Switching Dynamic-System Models for Speech Articulation and Acoustics

Tuesday, September 19, 2000 - 11:00am - 12:00pm
Keller 3-180
Li Deng (Microsoft Research)
A statistical generative model for the speech process is described that embeds a substantially richer structure than the HMM currently in predominant use for speech recognition. This (multi-level) switching dynamic-system model generalizes and integrates the HMM and the (piece-wise) stationary linear dynamic system (state-space) model. Depending on the level and the nature of the switching in the model design, various key properties of the speech dynamics can be naturally represented in the model. Such properties include the temporal structure of the speech acoustics, its causal articulatory movements, and the control of such movements by the multidimensional targets correlated with the phonological (symbolic) units of speech in terms of overlapping articulatory features.

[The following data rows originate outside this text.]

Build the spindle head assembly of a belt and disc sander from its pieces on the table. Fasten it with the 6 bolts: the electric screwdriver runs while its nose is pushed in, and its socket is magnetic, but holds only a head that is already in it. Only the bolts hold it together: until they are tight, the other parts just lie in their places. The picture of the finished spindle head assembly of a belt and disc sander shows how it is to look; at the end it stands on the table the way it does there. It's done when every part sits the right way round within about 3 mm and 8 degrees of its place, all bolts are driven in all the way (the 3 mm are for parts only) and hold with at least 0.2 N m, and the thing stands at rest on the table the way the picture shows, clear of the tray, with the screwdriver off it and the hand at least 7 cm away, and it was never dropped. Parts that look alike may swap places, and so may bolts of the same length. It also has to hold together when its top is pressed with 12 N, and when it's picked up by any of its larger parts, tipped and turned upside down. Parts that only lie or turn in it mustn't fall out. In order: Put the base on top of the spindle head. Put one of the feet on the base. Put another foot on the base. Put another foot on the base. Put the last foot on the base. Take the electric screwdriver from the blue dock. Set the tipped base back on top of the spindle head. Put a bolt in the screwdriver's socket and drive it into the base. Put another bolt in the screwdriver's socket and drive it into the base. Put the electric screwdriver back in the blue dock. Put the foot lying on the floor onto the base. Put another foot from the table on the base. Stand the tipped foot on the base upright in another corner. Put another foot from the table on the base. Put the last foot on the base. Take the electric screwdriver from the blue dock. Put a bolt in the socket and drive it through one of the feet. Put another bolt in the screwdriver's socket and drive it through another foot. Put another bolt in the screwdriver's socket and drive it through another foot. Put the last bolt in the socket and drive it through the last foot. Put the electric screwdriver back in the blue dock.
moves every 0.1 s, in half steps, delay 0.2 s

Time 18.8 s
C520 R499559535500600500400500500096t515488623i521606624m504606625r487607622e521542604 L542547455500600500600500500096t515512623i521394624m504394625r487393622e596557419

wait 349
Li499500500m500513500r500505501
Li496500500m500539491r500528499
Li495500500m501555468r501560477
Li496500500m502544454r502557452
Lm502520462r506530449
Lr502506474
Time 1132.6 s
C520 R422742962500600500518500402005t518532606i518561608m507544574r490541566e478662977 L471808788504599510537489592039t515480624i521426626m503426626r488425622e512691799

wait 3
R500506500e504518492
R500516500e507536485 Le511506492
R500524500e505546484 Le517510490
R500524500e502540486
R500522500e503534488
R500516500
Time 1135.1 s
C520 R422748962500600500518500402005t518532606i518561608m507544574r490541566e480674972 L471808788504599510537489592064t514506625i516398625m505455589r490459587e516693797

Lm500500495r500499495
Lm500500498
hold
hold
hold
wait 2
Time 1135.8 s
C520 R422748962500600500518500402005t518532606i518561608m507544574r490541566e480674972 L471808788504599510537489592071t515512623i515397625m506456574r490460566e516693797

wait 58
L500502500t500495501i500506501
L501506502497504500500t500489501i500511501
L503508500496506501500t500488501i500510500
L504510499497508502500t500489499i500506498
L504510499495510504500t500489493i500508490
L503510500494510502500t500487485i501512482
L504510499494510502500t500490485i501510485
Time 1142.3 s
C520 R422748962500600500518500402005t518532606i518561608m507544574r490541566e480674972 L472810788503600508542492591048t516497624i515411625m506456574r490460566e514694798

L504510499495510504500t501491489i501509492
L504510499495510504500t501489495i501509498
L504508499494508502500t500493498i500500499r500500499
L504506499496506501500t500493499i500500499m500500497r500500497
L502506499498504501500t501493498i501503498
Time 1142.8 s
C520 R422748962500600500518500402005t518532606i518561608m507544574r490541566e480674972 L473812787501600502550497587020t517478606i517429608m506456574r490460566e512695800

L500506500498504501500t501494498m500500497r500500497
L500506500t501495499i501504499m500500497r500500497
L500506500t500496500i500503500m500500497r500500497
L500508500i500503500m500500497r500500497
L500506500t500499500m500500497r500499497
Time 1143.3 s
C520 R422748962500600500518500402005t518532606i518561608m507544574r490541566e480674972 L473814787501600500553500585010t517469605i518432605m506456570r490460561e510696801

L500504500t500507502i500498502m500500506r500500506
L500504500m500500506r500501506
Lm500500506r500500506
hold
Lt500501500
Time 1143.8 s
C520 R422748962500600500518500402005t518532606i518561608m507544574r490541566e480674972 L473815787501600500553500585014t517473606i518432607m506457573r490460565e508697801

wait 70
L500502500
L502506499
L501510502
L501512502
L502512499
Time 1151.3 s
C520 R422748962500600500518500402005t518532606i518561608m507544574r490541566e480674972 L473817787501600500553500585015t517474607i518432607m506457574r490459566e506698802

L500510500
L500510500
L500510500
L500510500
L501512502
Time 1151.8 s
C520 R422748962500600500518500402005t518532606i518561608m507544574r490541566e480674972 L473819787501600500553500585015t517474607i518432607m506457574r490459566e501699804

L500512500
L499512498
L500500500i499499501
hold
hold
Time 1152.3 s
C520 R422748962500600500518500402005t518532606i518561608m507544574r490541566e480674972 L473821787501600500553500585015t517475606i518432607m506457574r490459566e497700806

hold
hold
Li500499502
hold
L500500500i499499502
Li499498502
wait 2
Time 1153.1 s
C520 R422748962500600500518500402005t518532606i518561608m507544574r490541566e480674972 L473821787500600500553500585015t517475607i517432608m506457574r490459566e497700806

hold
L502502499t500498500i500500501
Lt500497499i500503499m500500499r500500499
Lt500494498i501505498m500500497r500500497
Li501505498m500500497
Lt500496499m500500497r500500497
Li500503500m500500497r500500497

Some simplification of this model reduces it to several models widely used in the control, econometrics, signal processing (target tracking), and neural computation literatures. One main challenge of using the multi-level switching dynamic-system model for successful speech recognition, especially for unconstrained, conversational speech recognition, is the computationally intractable inference (decoding) on the posterior probabilities of the hidden states --- both discrete phonological states and continuous articulatory states. This leads to computationally intractable EM-based parameter learning (training). Some research on approximate, computationally tractable inference and learning algorithms will be discussed in this lecture.